Data compression for fast dimension reduction and clustering of high-dimensional discrete data

High-dimensional discrete data arise in many contemporary applications, including genomics, microbiome research, survey studies, and digital behavioral analysis. Clustering such data remains challenging because existing methods are often computationally demanding, sensitive to sparsity and discreteness, or designed for specific data types. We propose a deterministic dimension-reduction framework for clustering high-dimensional discrete observations.
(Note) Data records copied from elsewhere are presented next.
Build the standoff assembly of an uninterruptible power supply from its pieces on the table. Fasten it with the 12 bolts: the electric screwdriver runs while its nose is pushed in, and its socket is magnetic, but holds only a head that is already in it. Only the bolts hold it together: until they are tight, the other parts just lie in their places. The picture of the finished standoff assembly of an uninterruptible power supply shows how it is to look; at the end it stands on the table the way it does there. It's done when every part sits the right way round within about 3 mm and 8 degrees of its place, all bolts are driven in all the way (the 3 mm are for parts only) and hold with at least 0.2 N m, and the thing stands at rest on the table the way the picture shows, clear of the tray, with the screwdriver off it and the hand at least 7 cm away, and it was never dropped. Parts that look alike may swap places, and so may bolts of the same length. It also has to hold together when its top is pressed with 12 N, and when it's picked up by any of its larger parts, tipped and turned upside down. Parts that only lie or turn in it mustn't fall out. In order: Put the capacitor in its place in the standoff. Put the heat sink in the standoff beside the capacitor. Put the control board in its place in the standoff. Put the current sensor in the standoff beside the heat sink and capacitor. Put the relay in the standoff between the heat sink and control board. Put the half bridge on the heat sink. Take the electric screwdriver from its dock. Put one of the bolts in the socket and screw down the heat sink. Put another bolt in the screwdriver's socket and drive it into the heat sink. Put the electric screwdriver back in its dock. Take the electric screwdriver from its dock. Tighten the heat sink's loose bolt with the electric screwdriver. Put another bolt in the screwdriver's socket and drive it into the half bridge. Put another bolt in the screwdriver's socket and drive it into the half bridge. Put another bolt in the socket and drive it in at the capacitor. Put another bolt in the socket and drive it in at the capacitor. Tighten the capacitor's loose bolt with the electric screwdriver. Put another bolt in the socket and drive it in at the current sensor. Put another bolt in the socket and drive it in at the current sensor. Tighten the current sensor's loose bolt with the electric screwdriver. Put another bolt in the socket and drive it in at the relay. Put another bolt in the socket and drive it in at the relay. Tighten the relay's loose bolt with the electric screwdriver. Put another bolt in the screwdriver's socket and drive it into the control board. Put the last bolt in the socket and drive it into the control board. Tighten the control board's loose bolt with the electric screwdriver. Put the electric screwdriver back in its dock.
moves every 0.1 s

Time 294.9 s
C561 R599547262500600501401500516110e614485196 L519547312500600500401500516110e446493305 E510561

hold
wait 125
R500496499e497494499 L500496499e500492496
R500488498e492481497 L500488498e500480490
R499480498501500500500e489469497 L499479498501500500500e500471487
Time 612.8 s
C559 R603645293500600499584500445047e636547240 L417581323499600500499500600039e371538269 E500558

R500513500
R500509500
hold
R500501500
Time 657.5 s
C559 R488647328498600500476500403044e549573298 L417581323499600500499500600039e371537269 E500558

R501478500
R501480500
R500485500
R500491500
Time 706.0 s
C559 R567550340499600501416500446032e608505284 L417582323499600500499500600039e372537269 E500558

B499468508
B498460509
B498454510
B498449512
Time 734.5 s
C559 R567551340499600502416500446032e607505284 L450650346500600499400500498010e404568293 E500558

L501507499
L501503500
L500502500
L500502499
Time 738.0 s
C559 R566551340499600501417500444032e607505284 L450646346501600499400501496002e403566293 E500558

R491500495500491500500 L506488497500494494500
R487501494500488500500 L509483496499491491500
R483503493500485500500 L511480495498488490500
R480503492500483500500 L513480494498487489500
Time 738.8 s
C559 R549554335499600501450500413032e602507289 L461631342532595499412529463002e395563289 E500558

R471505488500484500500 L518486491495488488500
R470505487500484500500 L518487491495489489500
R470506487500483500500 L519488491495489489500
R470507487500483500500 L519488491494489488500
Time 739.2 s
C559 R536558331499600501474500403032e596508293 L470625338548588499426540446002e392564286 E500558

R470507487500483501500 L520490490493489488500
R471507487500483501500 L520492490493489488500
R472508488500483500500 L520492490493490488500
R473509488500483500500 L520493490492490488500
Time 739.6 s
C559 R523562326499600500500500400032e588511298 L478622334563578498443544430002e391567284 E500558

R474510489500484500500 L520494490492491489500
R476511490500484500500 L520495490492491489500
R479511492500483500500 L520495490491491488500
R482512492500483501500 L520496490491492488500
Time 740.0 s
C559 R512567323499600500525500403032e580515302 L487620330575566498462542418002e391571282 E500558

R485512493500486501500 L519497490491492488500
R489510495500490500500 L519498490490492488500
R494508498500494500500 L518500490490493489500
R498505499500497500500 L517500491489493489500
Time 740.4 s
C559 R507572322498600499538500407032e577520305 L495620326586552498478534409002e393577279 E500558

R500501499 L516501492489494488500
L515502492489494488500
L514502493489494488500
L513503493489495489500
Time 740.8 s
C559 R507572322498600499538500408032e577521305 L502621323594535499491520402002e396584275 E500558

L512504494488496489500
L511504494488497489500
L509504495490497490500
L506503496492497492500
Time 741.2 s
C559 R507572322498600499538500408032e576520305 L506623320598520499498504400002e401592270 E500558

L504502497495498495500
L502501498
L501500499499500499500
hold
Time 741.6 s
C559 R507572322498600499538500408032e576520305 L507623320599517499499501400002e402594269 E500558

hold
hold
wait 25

The method compresses each observation into a low-dimensional continuous representation through weighted sums defined by a scaled positional encoding, yielding a numerically stable transformation applicable to binary, categorical, and count-valued data. We establish several theoretical properties of the proposed compression. The mapping is injective, ensuring that distinct observations remain distinct after compression. Under mild regularity conditions, the compressed variables admit an approximate Gaussian representation, providing a theoretical basis for model-based clustering in the compressed space. We further show that separation between cluster centroids is preserved under compression, implying that location-driven cluster structure remains identifiable after dimension reduction. Extensive simulation studies demonstrate accurate cluster recovery across a wide range of realistic settings. The proposed approach is also computationally efficient, providing substantial speed improvements over commonly used dimension-reduction techniques often used in conjunction with clustering. Applications to Irish baby-name records and microbiome data further illustrate its practical utility. The proposed framework offers a scalable, computationally efficient, and broadly applicable approach to clustering high-dimensional discrete data.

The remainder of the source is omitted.